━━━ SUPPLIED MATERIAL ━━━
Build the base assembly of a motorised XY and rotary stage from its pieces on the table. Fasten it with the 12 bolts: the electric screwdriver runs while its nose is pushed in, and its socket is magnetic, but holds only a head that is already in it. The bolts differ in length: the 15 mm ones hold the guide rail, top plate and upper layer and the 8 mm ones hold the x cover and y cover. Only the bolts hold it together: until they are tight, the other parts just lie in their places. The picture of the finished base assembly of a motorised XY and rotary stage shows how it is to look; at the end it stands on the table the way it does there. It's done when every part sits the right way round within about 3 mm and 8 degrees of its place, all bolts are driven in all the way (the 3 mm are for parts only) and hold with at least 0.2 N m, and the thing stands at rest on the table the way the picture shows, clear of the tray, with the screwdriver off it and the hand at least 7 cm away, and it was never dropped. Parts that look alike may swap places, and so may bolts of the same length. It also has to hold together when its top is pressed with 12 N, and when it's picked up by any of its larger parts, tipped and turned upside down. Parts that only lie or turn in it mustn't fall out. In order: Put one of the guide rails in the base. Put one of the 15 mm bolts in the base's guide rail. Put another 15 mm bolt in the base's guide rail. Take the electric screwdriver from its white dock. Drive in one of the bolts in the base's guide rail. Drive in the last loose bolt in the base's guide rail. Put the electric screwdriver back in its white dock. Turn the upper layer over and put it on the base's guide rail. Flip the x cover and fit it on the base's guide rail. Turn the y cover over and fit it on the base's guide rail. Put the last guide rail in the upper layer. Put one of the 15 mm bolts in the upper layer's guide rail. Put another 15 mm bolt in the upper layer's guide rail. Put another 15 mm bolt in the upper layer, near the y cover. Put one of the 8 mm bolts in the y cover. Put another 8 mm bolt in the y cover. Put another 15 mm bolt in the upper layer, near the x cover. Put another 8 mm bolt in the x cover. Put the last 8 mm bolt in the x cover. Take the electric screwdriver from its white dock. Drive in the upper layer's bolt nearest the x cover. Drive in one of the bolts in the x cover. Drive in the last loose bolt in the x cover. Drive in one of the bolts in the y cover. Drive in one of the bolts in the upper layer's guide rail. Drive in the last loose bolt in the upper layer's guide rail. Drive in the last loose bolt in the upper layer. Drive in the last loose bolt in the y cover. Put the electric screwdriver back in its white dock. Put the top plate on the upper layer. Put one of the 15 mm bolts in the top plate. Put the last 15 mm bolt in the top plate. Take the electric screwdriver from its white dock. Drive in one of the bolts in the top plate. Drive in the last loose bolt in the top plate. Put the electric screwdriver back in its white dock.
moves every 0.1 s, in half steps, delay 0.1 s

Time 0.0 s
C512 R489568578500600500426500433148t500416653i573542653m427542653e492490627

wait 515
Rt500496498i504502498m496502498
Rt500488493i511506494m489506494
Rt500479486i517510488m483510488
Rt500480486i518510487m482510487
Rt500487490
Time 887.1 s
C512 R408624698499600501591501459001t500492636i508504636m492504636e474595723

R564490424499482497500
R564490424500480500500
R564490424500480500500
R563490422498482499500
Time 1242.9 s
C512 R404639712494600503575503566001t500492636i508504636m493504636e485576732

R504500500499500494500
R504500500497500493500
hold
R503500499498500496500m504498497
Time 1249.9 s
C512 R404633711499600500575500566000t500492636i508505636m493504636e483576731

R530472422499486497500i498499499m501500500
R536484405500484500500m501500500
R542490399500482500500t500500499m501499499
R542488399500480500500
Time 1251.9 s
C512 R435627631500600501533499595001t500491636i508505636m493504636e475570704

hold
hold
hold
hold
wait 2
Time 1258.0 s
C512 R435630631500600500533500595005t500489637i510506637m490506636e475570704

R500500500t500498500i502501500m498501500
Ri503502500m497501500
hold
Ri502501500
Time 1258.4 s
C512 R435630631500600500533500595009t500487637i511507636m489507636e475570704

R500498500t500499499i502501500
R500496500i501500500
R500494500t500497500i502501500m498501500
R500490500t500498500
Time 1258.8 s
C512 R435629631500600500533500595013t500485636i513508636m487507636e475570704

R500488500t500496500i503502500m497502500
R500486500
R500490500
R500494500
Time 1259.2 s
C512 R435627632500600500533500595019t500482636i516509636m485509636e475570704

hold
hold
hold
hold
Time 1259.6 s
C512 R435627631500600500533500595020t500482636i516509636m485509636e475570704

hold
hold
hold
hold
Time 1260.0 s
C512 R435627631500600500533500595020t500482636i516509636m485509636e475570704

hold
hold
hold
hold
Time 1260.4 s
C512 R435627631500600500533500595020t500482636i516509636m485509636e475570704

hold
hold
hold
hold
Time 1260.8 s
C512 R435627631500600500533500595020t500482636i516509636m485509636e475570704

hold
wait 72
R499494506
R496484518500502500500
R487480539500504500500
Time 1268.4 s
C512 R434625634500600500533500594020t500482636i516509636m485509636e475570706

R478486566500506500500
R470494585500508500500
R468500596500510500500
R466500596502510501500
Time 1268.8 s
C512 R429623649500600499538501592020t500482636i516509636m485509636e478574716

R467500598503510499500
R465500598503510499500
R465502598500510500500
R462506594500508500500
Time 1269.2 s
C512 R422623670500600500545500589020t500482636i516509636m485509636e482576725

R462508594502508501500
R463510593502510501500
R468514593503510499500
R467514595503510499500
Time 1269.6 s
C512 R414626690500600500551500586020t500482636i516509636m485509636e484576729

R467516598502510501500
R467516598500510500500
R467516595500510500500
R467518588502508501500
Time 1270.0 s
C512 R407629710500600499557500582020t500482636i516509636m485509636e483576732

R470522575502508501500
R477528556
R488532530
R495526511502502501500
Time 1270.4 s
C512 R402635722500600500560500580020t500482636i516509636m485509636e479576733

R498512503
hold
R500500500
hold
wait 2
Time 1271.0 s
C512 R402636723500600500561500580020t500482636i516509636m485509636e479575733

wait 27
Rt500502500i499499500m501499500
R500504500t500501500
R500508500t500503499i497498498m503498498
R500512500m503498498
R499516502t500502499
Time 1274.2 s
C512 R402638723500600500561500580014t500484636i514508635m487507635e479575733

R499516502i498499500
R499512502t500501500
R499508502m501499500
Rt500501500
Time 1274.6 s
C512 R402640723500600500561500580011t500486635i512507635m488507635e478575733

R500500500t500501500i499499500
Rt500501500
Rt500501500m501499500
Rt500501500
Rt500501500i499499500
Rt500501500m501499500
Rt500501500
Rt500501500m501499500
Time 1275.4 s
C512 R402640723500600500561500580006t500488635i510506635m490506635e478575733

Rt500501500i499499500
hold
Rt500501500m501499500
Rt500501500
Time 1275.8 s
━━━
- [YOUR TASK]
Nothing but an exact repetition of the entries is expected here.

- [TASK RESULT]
Build the base assembly of a motorised XY and rotary stage from its pieces on the table. Fasten it with the 12 bolts: the electric screwdriver runs while its nose is pushed in, and its socket is magnetic, but holds only a head that is already in it. The bolts differ in length: the 15 mm ones hold the guide rail, top plate and upper layer and the 8 mm ones hold the x cover and y cover. Only the bolts hold it together: until they are tight, the other parts just lie in their places. The picture of the finished base assembly of a motorised XY and rotary stage shows how it is to look; at the end it stands on the table the way it does there. It's done when every part sits the right way round within about 3 mm and 8 degrees of its place, all bolts are driven in all the way (the 3 mm are for parts only) and hold with at least 0.2 N m, and the thing stands at rest on the table the way the picture shows, clear of the tray, with the screwdriver off it and the hand at least 7 cm away, and it was never dropped. Parts that look alike may swap places, and so may bolts of the same length. It also has to hold together when its top is pressed with 12 N, and when it's picked up by any of its larger parts, tipped and turned upside down. Parts that only lie or turn in it mustn't fall out. In order: Put one of the guide rails in the base. Put one of the 15 mm bolts in the base's guide rail. Put another 15 mm bolt in the base's guide rail. Take the electric screwdriver from its white dock. Drive in one of the bolts in the base's guide rail. Drive in the last loose bolt in the base's guide rail. Put the electric screwdriver back in its white dock. Turn the upper layer over and put it on the base's guide rail. Flip the x cover and fit it on the base's guide rail. Turn the y cover over and fit it on the base's guide rail. Put the last guide rail in the upper layer. Put one of the 15 mm bolts in the upper layer's guide rail. Put another 15 mm bolt in the upper layer's guide rail. Put another 15 mm bolt in the upper layer, near the y cover. Put one of the 8 mm bolts in the y cover. Put another 8 mm bolt in the y cover. Put another 15 mm bolt in the upper layer, near the x cover. Put another 8 mm bolt in the x cover. Put the last 8 mm bolt in the x cover. Take the electric screwdriver from its white dock. Drive in the upper layer's bolt nearest the x cover. Drive in one of the bolts in the x cover. Drive in the last loose bolt in the x cover. Drive in one of the bolts in the y cover. Drive in one of the bolts in the upper layer's guide rail. Drive in the last loose bolt in the upper layer's guide rail. Drive in the last loose bolt in the upper layer. Drive in the last loose bolt in the y cover. Put the electric screwdriver back in its white dock. Put the top plate on the upper layer. Put one of the 15 mm bolts in the top plate. Put the last 15 mm bolt in the top plate. Take the electric screwdriver from its white dock. Drive in one of the bolts in the top plate. Drive in the last loose bolt in the top plate. Put the electric screwdriver back in its white dock.
moves every 0.1 s, in half steps, delay 0.1 s

Time 0.0 s
C512 R489568578500600500426500433148t500416653i573542653m427542653e492490627

wait 515
Rt500496498i504502498m496502498
Rt500488493i511506494m489506494
Rt500479486i517510488m483510488
Rt500480486i518510487m482510487
Rt500487490
Time 887.1 s
C512 R408624698499600501591501459001t500492636i508504636m492504636e474595723

R564490424499482497500
R564490424500480500500
R564490424500480500500
R563490422498482499500
Time 1242.9 s
C512 R404639712494600503575503566001t500492636i508504636m493504636e485576732

R504500500499500494500
R504500500497500493500
hold
R503500499498500496500m504498497
Time 1249.9 s
C512 R404633711499600500575500566000t500492636i508505636m493504636e483576731

R530472422499486497500i498499499m501500500
R536484405500484500500m501500500
R542490399500482500500t500500499m501499499
R542488399500480500500
Time 1251.9 s
C512 R435627631500600501533499595001t500491636i508505636m493504636e475570704

hold
hold
hold
hold
wait 2
Time 1258.0 s
C512 R435630631500600500533500595005t500489637i510506637m490506636e475570704

R500500500t500498500i502501500m498501500
Ri503502500m497501500
hold
Ri502501500
Time 1258.4 s
C512 R435630631500600500533500595009t500487637i511507636m489507636e475570704

R500498500t500499499i502501500
R500496500i501500500
R500494500t500497500i502501500m498501500
R500490500t500498500
Time 1258.8 s
C512 R435629631500600500533500595013t500485636i513508636m487507636e475570704

R500488500t500496500i503502500m497502500
R500486500
R500490500
R500494500
Time 1259.2 s
C512 R435627632500600500533500595019t500482636i516509636m485509636e475570704

hold
hold
hold
hold
Time 1259.6 s
C512 R435627631500600500533500595020t500482636i516509636m485509636e475570704

hold
hold
hold
hold
Time 1260.0 s
C512 R435627631500600500533500595020t500482636i516509636m485509636e475570704

hold
hold
hold
hold
Time 1260.4 s
C512 R435627631500600500533500595020t500482636i516509636m485509636e475570704

hold
hold
hold
hold
Time 1260.8 s
C512 R435627631500600500533500595020t500482636i516509636m485509636e475570704

hold
wait 72
R499494506
R496484518500502500500
R487480539500504500500
Time 1268.4 s
C512 R434625634500600500533500594020t500482636i516509636m485509636e475570706

R478486566500506500500
R470494585500508500500
R468500596500510500500
R466500596502510501500
Time 1268.8 s
C512 R429623649500600499538501592020t500482636i516509636m485509636e478574716

R467500598503510499500
R465500598503510499500
R465502598500510500500
R462506594500508500500
Time 1269.2 s
C512 R422623670500600500545500589020t500482636i516509636m485509636e482576725

R462508594502508501500
R463510593502510501500
R468514593503510499500
R467514595503510499500
Time 1269.6 s
C512 R414626690500600500551500586020t500482636i516509636m485509636e484576729

R467516598502510501500
R467516598500510500500
R467516595500510500500
R467518588502508501500
Time 1270.0 s
C512 R407629710500600499557500582020t500482636i516509636m485509636e483576732

R470522575502508501500
R477528556
R488532530
R495526511502502501500
Time 1270.4 s
C512 R402635722500600500560500580020t500482636i516509636m485509636e479576733

R498512503
hold
R500500500
hold
wait 2
Time 1271.0 s
C512 R402636723500600500561500580020t500482636i516509636m485509636e479575733

wait 27
Rt500502500i499499500m501499500
R500504500t500501500
R500508500t500503499i497498498m503498498
R500512500m503498498
R499516502t500502499
Time 1274.2 s
C512 R402638723500600500561500580014t500484636i514508635m487507635e479575733

R499516502i498499500
R499512502t500501500
R499508502m501499500
Rt500501500
Time 1274.6 s
C512 R402640723500600500561500580011t500486635i512507635m488507635e478575733

R500500500t500501500i499499500
Rt500501500
Rt500501500m501499500
Rt500501500
Rt500501500i499499500
Rt500501500m501499500
Rt500501500
Rt500501500m501499500
Time 1275.4 s
C512 R402640723500600500561500580006t500488635i510506635m490506635e478575733

Rt500501500i499499500
hold
Rt500501500m501499500
Rt500501500
Time 1275.8 s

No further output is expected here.